Anglicanism, with its focus on reason and reflective learning, and its determination to balance sacrament and teaching, is a great faith lens for exploring this characteristic. As we consider the teachings of the gospels and reflect on church history and its current condition, we see that healthy faith resists our natural inclination to polarisation.
Healthy faith embraces spiritual practices that make space for both:
- doing and rest
- service and silence
- the sacred and the secular
- celebration and grief
- reason and emotion
- science and the unexplainable
- prayer and activism
- belief and doubt.
There needs to be space in our understanding of faith for academic rigour and questioning of our own beliefs and assumptions. To limit our engagement in this area dishonours the intellectual gifts we have been given.

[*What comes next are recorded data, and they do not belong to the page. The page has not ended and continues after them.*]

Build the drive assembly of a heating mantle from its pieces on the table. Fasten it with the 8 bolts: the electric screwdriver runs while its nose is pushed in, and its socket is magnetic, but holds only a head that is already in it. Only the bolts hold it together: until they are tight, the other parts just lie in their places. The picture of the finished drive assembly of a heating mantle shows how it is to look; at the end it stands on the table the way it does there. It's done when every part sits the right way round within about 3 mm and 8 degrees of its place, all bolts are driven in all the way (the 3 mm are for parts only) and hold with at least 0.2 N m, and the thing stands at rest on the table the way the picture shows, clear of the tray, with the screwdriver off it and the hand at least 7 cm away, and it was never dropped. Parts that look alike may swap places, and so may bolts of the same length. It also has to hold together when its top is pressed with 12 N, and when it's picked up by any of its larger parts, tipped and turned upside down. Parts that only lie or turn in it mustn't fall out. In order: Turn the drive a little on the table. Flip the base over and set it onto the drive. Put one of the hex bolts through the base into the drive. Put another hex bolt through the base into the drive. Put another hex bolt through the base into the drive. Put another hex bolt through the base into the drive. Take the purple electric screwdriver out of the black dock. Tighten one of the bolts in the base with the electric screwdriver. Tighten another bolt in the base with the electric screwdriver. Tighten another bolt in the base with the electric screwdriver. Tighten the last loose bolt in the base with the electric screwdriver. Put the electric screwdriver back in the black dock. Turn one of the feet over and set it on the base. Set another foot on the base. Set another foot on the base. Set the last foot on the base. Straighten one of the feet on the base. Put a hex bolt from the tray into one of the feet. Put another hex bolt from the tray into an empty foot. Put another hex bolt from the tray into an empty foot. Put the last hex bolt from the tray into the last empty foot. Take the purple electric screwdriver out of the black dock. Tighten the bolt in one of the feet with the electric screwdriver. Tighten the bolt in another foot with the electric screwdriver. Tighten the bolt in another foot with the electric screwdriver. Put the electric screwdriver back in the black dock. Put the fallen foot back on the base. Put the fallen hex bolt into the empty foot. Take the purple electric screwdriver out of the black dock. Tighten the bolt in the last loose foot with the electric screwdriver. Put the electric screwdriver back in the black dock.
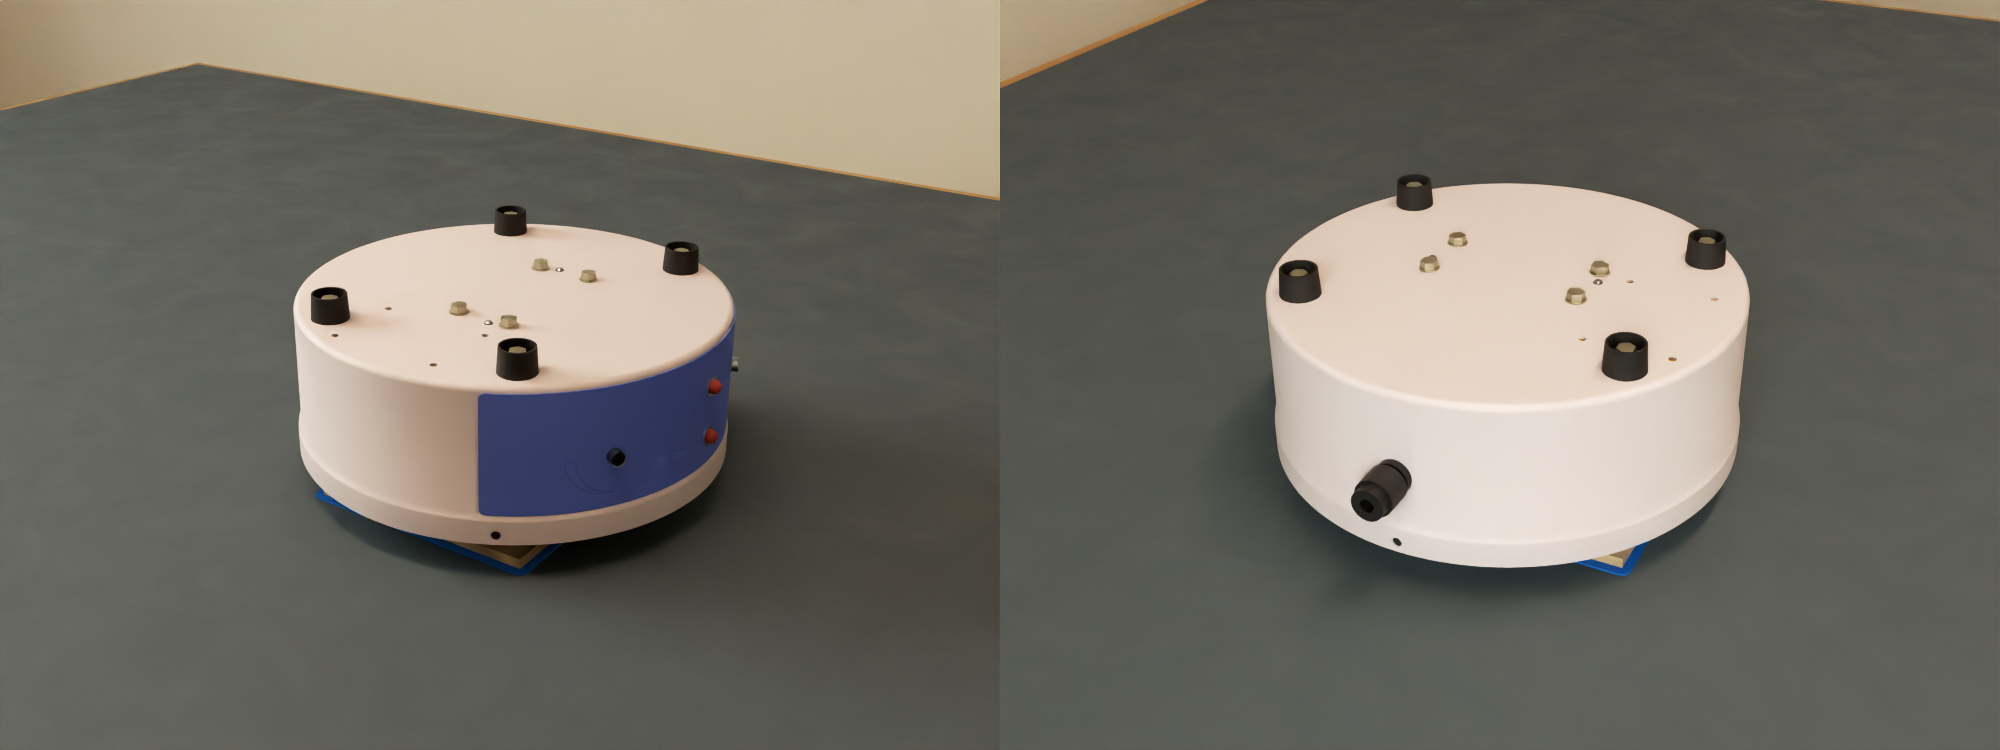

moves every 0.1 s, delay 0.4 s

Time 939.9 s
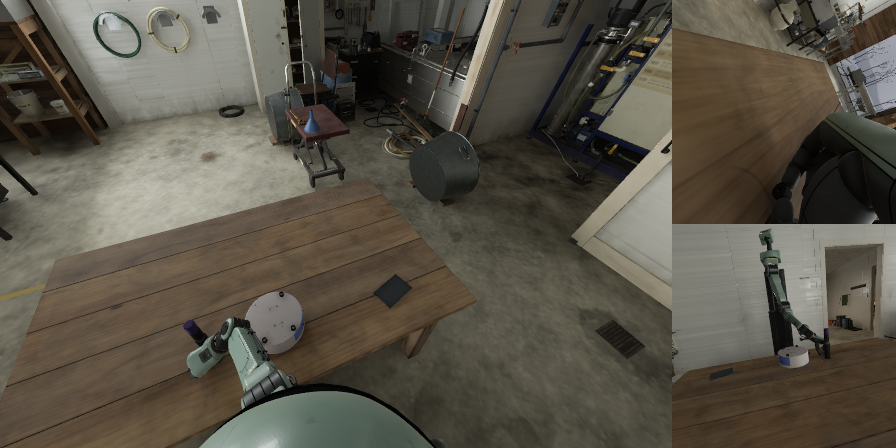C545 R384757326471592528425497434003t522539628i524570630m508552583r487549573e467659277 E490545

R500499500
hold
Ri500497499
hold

This is something students need to see modelled, which is why our chapel services will not only be church services, but also be a space where questions can be asked, and where the holding of paradox is modelled in spiritual practices, such as lament.
According to Anglican Schools Australia, Anglican schools are unified in being places where the school community is open to share in belief, to think and reason, to worship together, to welcome all and to love and help each other. It is my prayer that through their experiences at School, our students will be able to recognise the contribution that a healthy form of spirituality can make to their own lives and the lives of others.